Zebulon Huset

Rapid, Unscheduled Disassembly

                                                      “Mission controllers lost contact with the spacecraft within 8
                                                       1/2 minutes of its flight before determining that it was
                                                       destroyed in what the company called a ‘rapid unscheduled
                                                       disassembly.’”

A Starship exploded today—I can empathize.
It scattered sparkler streaks across the sky
for those awake, outside, and looking up,
and in one of many ‘right spots’. Sometimes
it feels like everywhere is the wrong spot.

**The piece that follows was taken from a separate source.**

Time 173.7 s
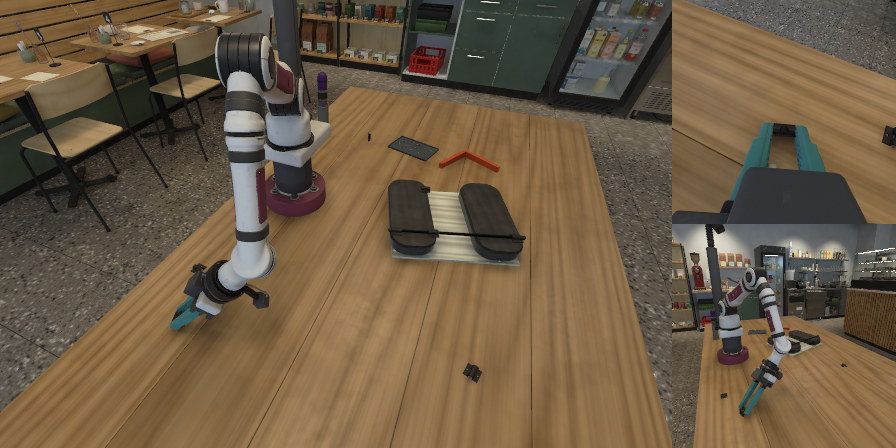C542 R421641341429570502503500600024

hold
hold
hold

Sometimes time extends from week to week
so the ‘ends’ are winnowed into slivers
straining to hold back the torrent of Monday.

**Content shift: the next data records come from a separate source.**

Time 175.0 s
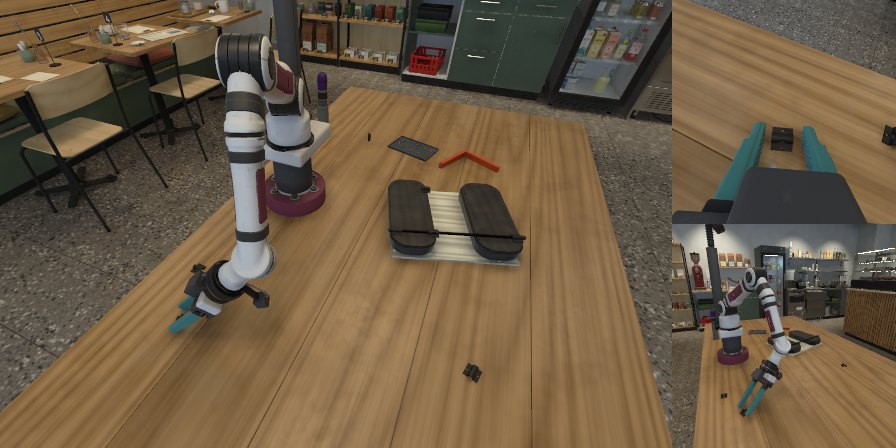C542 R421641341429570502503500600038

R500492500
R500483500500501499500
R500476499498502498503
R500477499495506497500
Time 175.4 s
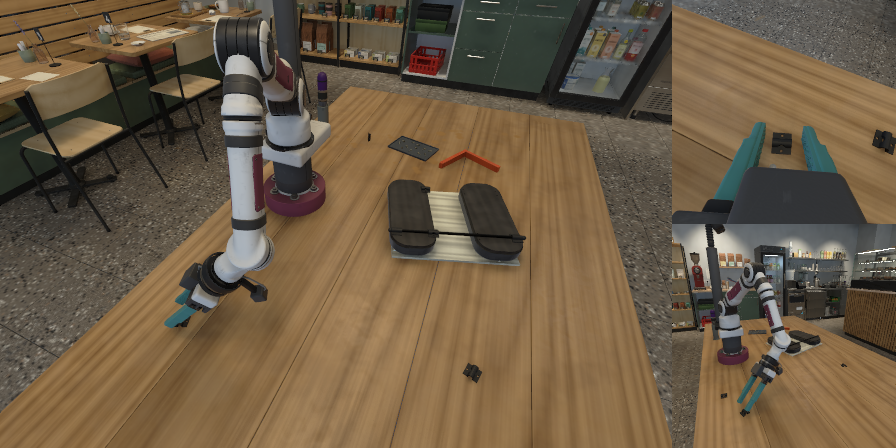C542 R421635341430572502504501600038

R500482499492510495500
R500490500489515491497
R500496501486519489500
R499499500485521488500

Dams bulging, stretched transparent
until every weekend hour is spent staring
at the imminent disaster wondering when?
rather than if. They caught the booster,
chopsticked it back to safety like a token
of normalcy, of progress toward the future.
No humans aboard, no sweet Laika doomed
from the jump, this flight was still a test
but I feel for the mostly-empty vessel. I feel
like a mostly-empty vessel, more often
than I feel like weighing if it’s half-full or
the other. The malaise comes from afar
with its seed crystal of meh. The good news?
We can launch anew. We can recycle,
try again, see tomorrow as another day,
an untarnished snowy field boxed in
only by its boundless possibilities—
and I’m told, in the infinite multiverses
whitecoats keep yammering on about,
at least one of them will see the Starship
spontaneously reassemble, will see
a tomorrow on my calendar that doesn’t feel
like an opportunity to burst into fiery pieces
without warning or even an obvious cause.